Waspada Hujan Lebat

Artikel () 22 Oktober 2020 10:46:29 WIB


Harian Kompas edisi 20 Oktober 2020 dalam salah satu halamannya menurunkan tulisan dengan judul, “Waspadai Curah Hujan Lebat Sepekan Mendatang”. Di awal paragraf tertulis agar masyarakat waspada terhadap bencana hidrometeorologi. Hujan lebat disertai angin kencang diramalkan akan terjadi dalam seminggu ke depan. 

Bencana hidrometereologi contohnya adalah banjir dan tanah longsor. Berdasarkan data BNPB (Badan Nasional Penanggulangan Bencana), 99 persen bencana yang ada saat ini merupakan bencana hidrometeorologi yang diperkirakan akan menjadi ancaman hingga akhir 2020. 

Jika melihat rekap jumlah bencana yang terjadi di Indonesia bencana yang sering terjadi adalah banjir (829 kejadian), putting beliung (640 kejadian) dan tanah longsor (416 kejadian).
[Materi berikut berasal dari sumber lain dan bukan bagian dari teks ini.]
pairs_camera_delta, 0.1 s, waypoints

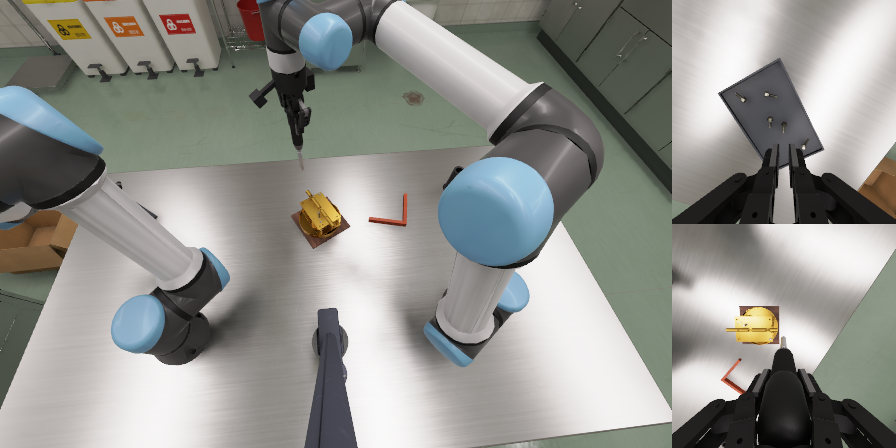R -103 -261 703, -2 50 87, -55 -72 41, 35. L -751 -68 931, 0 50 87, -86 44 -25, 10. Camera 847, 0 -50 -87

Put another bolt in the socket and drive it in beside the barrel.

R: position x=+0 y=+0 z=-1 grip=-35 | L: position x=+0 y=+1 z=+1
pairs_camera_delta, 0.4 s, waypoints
Meskipun Sumbar sering disebut sebagai supermarket bencana ternyata bukan merupakan provinsi yang paling sering mengalami bencana. 

Adapun provinsi yang paling sering mengalami kejadian bencana adalah Jawa Barat (426), Jawa Tengah (390), Jawa Timur (328), Aceh (224), Sulawesi Selatan (105). Sumbar sendiri sebanyak 91 kejadian bencana. 
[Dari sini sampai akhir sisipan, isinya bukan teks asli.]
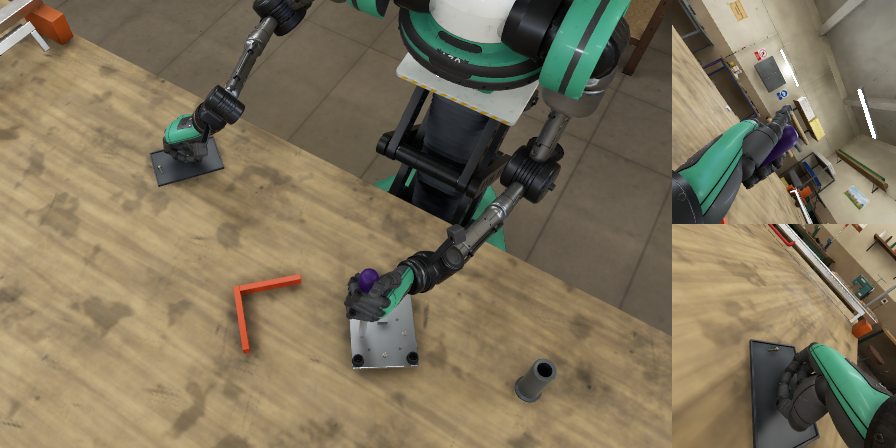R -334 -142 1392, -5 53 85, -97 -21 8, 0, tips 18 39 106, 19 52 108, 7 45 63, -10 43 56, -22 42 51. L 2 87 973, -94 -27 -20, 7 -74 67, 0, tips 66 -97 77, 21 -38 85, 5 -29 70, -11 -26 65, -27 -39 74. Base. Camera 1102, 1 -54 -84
Kembali ke masalah kewaspadaan terhadap hujan lebat yang akan turun, maka salah satu cara untuk mengantisipasi adalah melihat langit di pagi hari. Jika awan sudah banyak di sebelah timur, maka hujan lebat di hulu sungai akan terjadi dan siap-siap jika ternyata arus sungai cukup deras. Karena akan menggenani daerah sekitar yang dilalui arus tersebut. 
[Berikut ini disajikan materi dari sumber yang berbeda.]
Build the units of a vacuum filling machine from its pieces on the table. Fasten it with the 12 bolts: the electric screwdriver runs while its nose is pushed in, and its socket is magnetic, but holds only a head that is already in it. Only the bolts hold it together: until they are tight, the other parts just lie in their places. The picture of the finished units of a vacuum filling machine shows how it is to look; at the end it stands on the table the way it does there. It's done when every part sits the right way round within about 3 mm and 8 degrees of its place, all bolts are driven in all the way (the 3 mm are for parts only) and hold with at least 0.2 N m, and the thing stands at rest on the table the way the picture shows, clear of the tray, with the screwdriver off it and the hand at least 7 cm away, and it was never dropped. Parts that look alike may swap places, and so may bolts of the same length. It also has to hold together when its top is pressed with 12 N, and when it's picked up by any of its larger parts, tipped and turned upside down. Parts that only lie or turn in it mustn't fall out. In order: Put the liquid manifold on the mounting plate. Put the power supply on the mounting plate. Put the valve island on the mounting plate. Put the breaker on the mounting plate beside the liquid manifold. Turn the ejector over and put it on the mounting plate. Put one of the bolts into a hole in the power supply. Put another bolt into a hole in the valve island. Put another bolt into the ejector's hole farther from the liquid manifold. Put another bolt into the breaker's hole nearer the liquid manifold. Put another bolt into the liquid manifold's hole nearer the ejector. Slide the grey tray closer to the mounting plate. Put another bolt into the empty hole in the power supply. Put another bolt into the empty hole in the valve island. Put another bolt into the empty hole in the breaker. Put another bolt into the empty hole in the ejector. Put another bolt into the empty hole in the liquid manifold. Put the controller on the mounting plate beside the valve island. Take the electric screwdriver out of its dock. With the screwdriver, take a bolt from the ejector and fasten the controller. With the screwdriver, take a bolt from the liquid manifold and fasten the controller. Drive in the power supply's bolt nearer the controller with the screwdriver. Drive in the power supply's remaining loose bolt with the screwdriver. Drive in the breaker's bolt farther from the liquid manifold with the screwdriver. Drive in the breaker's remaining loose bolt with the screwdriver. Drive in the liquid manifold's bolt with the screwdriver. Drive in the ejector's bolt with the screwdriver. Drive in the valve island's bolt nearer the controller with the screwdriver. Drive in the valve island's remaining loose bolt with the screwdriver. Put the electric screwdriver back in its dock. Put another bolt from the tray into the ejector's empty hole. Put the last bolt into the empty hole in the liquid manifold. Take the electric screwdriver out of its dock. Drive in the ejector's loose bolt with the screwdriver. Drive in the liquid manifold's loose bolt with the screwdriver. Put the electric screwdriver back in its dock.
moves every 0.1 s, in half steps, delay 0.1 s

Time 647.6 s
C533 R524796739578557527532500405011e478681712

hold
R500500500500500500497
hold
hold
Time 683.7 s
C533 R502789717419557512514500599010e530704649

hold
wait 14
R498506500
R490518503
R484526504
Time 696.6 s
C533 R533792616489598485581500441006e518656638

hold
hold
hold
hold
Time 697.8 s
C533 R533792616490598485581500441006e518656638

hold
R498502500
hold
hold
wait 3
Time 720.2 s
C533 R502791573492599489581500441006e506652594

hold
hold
Atau, jika mendung cukup lama dan suhu terasa panas, kemungkinan akan turun hujan cukup lama. Waspadai hujan yang turun sore hingga malam atau yang turun malam hingga pagi. Karena kondisi malam hingga pagi jika terjadi banjir biasanya sulit diantisipasi. 

Selain bencana berupa curah hujan lebat, tak kalah mengerikannya adalah kekeringan. Wilayah yang diramalkan akan mengalami kekeringan hidrometereologis adalah sebagian Nusa Tenggara Timur, Nusa Tenggara Barat, Sulawesi Selatan dan Maluku. 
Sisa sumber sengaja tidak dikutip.